La cueva
Fue imposible entrar sin pensar
en aquellos que hace siglos rompieron esas piedras para protegerse del
exterior. Cuando llegamos, alguien dijo que parecíamos los protagonistas de la
película En busca del arca perdida. Atravesamos las paredes en la que
respiraron los aborígenes. Tocamos la tierra, traspasamos las raíces y llegamos
a los orígenes. Afuera estaba el bullicio y las exigencias de la inmediatez mientras
dentro todo era silencio y quietud. Cerramos los ojos para vivir
un viaje de sonidos y sensaciones. A veces llegaba el miedo. Otras la alegría.
La tristeza, el desaliento, la tranquilidad. Las paredes, aunque estaban frías,
latían y tenían vida. Unas paredes que han visto mucho, las derrotas de los aborígenes,
las victorias, las preguntas que lanzaban al azar, la simpleza, a las mujeres
parir, a los niños dormir alrededor del fuego. Un lugar que fue habitable y que
ahora miramos con asombro y alejado de la realidad en la que vivimos. Salimos
de la Cueva Madre con la energía que nos entregó.

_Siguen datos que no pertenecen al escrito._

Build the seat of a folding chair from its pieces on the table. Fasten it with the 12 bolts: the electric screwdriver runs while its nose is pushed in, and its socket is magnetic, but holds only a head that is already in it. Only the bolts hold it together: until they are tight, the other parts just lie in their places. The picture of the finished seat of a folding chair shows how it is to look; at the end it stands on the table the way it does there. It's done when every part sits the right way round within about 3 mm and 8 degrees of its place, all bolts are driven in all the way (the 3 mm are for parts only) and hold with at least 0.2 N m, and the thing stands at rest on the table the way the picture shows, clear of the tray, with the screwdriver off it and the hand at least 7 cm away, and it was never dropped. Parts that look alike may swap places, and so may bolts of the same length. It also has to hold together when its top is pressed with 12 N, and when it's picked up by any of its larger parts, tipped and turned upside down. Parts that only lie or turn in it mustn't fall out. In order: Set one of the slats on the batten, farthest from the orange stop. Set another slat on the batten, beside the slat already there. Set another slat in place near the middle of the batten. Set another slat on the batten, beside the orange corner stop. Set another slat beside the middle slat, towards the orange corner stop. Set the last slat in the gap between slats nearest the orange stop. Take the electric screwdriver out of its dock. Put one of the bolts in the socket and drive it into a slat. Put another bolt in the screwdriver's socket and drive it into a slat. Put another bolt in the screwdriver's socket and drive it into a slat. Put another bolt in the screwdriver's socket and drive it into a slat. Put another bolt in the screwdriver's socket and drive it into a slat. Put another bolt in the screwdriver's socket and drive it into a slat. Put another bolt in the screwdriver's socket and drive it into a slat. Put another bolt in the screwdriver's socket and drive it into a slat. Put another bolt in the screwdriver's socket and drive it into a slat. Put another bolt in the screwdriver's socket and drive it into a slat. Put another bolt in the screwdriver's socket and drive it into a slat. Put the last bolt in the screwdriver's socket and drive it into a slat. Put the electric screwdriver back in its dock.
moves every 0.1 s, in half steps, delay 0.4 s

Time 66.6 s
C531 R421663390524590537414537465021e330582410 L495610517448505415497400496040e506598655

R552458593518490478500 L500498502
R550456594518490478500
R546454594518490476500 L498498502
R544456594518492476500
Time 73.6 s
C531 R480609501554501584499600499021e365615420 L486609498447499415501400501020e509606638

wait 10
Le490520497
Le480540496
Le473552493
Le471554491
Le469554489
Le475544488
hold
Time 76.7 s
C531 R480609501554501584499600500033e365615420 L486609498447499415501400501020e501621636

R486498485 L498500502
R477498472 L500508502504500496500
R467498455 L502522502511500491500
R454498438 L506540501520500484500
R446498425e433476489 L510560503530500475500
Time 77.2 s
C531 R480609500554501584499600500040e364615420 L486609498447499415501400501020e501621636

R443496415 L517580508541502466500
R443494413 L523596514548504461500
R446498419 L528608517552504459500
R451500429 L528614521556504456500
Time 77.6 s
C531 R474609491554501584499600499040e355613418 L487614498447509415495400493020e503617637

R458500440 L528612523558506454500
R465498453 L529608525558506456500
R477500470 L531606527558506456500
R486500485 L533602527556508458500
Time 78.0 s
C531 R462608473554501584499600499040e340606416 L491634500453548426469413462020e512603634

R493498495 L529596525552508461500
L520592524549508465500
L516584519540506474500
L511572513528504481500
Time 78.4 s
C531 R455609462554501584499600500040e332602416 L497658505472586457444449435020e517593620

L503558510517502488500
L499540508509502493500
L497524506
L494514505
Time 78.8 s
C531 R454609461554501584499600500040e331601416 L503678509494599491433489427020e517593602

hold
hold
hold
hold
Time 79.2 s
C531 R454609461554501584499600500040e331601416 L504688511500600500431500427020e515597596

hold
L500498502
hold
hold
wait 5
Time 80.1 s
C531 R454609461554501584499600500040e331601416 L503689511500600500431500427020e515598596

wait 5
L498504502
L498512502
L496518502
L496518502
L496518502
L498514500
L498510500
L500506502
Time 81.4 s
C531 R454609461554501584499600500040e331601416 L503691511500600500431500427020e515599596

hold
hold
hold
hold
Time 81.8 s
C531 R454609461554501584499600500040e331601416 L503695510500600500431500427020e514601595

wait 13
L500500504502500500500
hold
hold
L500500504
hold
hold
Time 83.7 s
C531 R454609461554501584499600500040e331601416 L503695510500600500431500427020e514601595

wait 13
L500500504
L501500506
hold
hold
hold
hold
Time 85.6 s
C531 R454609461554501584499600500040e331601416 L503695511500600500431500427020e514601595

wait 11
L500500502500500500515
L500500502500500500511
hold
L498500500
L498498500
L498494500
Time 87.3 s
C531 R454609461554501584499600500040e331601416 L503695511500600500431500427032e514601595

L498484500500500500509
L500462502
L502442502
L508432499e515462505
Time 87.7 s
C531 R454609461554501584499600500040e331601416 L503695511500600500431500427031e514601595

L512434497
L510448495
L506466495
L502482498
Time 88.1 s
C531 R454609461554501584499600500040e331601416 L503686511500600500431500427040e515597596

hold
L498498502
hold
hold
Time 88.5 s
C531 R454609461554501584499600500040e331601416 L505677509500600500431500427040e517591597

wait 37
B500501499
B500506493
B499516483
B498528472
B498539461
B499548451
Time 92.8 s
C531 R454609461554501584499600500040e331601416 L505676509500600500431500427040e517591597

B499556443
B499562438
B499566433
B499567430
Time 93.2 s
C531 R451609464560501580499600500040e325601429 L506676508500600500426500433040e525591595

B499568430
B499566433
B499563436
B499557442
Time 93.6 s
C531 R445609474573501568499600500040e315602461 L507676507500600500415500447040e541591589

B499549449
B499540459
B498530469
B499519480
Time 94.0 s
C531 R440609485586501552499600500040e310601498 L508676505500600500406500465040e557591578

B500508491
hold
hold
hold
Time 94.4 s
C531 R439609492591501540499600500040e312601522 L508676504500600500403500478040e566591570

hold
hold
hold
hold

Con ese silencio que solo
encuentras en los lugares que han perdurado en el tiempo y que no están
contaminados de las comodidades que ha buscado el hombre para encontrar su bienestar.
No sé si algunos de los estuvimos allí lo vio, pero estoy segura de que detrás
del árbol que había en la entrada, estaba la sombra de algún chamán que agradecía
de que se siguiera respetando ese lugar sagrado.